The value is set to `\x00` by default.
**Property** `sic.Normalizer.result` retains the result of last call for
`sic.Normalizer.normalize` function as dict object with the following keys:
| KEY | VALUE TYPE | DESCRIPTION |
|:------------:|:---------------:|:----------------------------------------------------:|
| 'original' | str | Original string value that was processed. |
| 'normalized' | str | Returned normalized string value. |
| 'map' | list(int) | Map between original and normalized strings. |
| 'r_map' | list(list(int)) | Reverse map between original and normalized strings. |
|||||||||||||||||||||||||||||||||||||||||||||||||||||||||||||||||||||||||||||||||||||||||
`sic.Normalizer.result['map']`: Not only `sic.Normalizer.normalize()` generates
normalized string out of originally provided, it also tries to map character
indexes in normalized string back on those in the original one. This map is
represented as list of integers where item index is character position in
normalized string and item value is character position in original string. This
is only valid when `normalizer_option` argument for `sic.Normalizer.normalize()`
call has been set to 0.
`sic.Normalizer.result['r_map']`: Reverse map between character locations in
original string and its normalized reflection (item index is character position
in original string; item value is list [`x`, `y`] where `x` and `y` are
respectively lowest and highest indexes of mapped character in normalized
string).
### Method `sic.build_normalizer()`
`sic.build_normalizer()` implicitly creates single instance of `sic.Normalizer`
class accessible globally from `sic` namespace. Arguments are same as for
`sic.Builder.build_normalizer()` function.
### Method `sic.save()`
`sic.save()` saves data structure stored in global instance of `sic.Normalizer`
class to a specified file (pickle).
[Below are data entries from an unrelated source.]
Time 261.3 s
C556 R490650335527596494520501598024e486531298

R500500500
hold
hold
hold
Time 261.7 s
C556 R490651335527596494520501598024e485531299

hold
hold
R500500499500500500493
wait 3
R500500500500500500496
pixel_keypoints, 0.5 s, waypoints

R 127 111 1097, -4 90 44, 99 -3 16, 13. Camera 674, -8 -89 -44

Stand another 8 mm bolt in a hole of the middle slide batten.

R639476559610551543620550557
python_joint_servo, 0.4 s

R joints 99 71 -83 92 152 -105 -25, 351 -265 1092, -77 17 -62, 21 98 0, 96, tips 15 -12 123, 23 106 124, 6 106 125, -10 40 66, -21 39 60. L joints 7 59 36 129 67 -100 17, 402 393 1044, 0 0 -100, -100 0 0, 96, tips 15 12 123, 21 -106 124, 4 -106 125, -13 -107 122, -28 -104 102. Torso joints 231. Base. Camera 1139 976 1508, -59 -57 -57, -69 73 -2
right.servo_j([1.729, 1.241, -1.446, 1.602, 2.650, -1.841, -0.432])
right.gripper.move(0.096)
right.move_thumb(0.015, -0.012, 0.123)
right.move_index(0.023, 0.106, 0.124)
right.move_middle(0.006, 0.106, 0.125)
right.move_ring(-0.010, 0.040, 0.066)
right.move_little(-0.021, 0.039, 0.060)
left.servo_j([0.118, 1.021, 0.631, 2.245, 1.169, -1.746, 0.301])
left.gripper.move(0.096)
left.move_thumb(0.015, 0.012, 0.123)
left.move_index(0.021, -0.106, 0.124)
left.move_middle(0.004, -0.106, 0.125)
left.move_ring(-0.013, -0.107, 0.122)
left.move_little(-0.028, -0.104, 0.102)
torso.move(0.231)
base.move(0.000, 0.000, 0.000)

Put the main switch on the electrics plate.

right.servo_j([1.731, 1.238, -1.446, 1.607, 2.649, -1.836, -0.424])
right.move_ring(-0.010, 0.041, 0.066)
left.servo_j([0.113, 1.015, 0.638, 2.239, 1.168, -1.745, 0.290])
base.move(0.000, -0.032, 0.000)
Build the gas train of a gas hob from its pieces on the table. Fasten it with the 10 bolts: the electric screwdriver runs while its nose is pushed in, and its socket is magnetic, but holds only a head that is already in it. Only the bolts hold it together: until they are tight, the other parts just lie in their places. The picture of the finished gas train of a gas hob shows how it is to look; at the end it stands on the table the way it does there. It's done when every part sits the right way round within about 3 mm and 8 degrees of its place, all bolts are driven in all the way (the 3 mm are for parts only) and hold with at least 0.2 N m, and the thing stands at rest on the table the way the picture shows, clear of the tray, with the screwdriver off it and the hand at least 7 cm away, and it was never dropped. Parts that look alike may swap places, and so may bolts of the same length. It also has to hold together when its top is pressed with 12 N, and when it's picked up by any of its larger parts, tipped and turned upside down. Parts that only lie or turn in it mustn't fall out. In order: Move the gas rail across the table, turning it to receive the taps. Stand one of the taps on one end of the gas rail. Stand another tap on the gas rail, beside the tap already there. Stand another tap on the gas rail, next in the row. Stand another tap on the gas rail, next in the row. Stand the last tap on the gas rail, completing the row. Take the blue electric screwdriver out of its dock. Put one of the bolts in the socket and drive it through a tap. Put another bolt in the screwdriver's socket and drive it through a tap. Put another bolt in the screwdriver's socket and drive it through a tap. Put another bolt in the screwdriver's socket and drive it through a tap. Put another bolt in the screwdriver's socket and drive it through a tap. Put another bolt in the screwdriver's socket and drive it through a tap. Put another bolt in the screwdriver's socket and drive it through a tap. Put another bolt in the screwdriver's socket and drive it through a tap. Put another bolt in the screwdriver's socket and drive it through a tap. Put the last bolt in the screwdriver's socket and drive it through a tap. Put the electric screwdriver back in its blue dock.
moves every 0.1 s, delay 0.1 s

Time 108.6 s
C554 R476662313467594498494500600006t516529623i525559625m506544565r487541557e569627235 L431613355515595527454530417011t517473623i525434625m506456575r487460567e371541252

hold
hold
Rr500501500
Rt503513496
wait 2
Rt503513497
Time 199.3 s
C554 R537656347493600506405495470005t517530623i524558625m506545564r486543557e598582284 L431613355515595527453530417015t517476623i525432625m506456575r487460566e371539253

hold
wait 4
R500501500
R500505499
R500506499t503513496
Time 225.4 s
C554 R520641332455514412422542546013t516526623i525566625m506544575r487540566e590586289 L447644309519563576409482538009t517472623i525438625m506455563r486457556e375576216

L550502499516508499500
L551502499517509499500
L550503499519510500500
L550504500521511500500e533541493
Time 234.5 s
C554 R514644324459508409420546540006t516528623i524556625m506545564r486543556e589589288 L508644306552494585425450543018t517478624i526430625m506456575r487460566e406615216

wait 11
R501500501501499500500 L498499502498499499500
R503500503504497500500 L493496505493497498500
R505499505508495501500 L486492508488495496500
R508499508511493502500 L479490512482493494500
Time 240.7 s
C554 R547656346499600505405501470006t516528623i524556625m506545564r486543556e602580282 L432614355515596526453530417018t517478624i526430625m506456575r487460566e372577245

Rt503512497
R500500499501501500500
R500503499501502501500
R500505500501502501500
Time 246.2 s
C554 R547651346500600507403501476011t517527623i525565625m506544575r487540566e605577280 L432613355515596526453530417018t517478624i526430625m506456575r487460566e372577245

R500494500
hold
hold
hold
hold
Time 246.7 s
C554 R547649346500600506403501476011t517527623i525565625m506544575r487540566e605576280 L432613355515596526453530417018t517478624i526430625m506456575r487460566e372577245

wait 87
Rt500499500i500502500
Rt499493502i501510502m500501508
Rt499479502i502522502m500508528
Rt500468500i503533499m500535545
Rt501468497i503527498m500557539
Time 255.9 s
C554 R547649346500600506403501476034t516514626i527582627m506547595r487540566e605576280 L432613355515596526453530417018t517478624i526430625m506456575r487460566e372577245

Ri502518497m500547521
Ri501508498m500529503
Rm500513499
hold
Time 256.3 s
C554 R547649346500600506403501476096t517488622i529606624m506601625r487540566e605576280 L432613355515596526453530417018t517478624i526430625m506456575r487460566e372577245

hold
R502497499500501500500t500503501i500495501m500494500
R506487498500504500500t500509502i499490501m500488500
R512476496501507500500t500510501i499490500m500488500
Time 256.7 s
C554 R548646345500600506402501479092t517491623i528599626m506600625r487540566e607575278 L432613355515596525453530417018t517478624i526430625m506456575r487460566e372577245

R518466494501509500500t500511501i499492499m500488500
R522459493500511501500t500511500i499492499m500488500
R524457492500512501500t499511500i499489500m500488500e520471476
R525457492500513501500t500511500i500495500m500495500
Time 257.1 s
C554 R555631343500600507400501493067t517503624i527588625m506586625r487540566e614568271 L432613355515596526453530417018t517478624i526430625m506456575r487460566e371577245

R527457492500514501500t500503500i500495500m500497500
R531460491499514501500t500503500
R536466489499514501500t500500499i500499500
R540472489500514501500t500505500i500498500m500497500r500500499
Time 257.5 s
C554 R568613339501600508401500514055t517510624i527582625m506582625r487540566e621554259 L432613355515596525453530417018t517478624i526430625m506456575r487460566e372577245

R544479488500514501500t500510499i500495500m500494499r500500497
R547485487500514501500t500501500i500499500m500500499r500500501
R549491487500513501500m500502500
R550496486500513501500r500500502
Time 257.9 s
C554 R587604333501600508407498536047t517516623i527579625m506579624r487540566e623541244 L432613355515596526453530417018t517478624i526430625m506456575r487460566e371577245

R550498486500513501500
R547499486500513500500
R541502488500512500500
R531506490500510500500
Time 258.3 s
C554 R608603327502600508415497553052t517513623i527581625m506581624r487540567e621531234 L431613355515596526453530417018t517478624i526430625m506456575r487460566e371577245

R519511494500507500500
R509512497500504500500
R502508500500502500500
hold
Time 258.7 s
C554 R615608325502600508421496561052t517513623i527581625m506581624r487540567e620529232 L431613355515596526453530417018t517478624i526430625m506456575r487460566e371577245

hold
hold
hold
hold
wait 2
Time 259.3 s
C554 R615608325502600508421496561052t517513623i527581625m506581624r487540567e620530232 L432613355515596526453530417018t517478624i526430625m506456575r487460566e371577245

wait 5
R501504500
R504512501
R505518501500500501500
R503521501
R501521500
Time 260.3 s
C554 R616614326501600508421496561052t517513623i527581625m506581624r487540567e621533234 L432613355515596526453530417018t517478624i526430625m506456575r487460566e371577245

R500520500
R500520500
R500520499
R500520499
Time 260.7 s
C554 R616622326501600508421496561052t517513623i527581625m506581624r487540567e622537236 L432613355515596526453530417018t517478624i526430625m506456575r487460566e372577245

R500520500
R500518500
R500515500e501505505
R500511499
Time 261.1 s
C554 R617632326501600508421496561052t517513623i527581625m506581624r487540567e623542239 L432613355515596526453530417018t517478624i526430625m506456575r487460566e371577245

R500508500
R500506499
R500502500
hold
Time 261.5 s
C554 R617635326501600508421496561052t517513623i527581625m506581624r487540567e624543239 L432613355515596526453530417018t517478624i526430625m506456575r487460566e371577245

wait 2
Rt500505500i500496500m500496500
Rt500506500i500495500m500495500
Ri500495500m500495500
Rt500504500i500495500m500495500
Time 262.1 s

Arguments are same as for
`sic.Normalizer.save()` method.
### Function `sic.load()`
`sic.load()` reads specified file (pickle) and places data structure in global
instance of `sic.Normalizer` class stored in that file. Arguments are same as
for `sic.Normalizer.load()` function.
### Function `sic.normalize()`
`sic.normalize(*args, **kwargs)` either uses global class `sic.Normalizer` or
instantly creates new local `sic.Normalizer` class, and uses it to perform
requested string normalization.
| ARGUMENT | TYPE | DEFAULT | DESCRIPTION |
|:-----------------:|:----:|:-------:|:---------------------------------------------------:|
| source_string | str | n/a | String to normalize. |
| word_separator | str | ' ' | Word delimiter (single character). |
| normalizer_option | int | 0 | Mode of post-processing. |
| control_character | str | '\x00' | Character masking word delimiter (single character) |
| tokenizer_config | str | None | Path to tokenizer configuration file. |
||||||||||||||||||||||||||||||||||||||||||||||||||||||||||||||||||||||||||||||||||||||||||||
If `tokenizer_config` argument is not provided, the function will use global
instance of `sic.Normalizer` class (will create it if it is not initialized).
### Method `sic.reset()`
`sic.reset()` resets global `sic.Normalizer` instance to `None`, forcing
subsequently called `sic.normalize()` to create new global instance again if it
needs it.
### Attribute `sic.result`, function `sic.result()`
`sic.result` attribute retains the value of `sic.Normalizer.result` property
that belonged to most recently used `sic.Normalizer` instance accessed from
`sic.normalize()` function (either global or local).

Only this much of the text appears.